Scott Walker's chief spokesperson, Cullen Werwie, has been granted immunity in an ongoing John Doe investigation:
Gov. Scott Walker's chief spokesman has been granted immunity in the ongoing John Doe investigation of the governor's current and former aides, it was learned Friday.
Former Waukesha County Judge Neal Nettesheim, who is overseeing the secret criminal probe, said he had granted immunity to three people, including Cullen Werwie, spokesman for Walker, in this part of the case. Last year, Werwie joined Walker's campaign after the September primary and stayed with it through the transition before joing the Walker administration in January."No comment, " Werwie said when reached late Friday.
Two others were granted immunity, including the chairwoman of the southwest surburban branch of the Milwaukee County Republican Party.
This investigation has previously involved an FBI raid at the home of a top aide to Scott Walker. The aide, Cynthia Archer, is an extremely high-up Walker functionary:
Until very recently, Archer was Deputy Secretary of Administration (DOA) under Secretary Mike Huebsch. In Wisconsin, Huebsch is the second most powerful man in state government after the governor.

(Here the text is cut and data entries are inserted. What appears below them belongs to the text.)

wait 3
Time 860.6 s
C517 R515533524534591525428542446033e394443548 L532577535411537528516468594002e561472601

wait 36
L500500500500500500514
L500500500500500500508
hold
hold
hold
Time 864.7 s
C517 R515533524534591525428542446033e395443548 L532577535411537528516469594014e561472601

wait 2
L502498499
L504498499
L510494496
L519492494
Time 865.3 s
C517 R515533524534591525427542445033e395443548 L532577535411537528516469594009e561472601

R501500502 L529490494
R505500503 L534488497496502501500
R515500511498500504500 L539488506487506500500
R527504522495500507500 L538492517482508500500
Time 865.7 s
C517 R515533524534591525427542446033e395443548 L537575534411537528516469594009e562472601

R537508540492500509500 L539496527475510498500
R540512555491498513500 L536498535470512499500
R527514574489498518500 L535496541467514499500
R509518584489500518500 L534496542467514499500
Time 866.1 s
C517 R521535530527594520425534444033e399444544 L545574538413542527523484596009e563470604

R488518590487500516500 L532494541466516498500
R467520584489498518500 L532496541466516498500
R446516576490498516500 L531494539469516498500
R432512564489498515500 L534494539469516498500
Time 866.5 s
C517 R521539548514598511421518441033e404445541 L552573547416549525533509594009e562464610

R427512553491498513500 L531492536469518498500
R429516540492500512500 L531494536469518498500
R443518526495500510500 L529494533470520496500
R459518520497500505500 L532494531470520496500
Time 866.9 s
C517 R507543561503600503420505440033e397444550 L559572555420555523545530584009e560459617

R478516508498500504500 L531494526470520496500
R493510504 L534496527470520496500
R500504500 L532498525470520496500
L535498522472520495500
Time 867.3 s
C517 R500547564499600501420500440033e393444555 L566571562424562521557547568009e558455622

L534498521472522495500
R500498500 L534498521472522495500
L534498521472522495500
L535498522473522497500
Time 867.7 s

The DOA not only runs the state, it was the chief architect of Scott Walker's budget and "budget repair bill," which stripped state workers of the collective bargaining rights. But even before this key post, Archer was a Walker loyalist and essential sidekick. Archer served as the head of the Milwaukee County Department of Administration when Walker was County Executive. This longstanding relationship set her up as a rare person who never had to knock on the governor's office door before she walked in, according to capitol observers. She has been compared to Susan Goodwin, Governor Jim Doyle's chief of staff who played an outsized role in state politics during his time in office.
Because this is a John Doe investigation, very little is still known about it. Still, as the number of Walker officials involved in the investigation increases, so does the potential explosiveness of what it will eventually reveal.
Can anything good come out of Waukesha, famous for stealing elections? I'd be a little doubtful about this, more likely to be a ploy through the looking glass.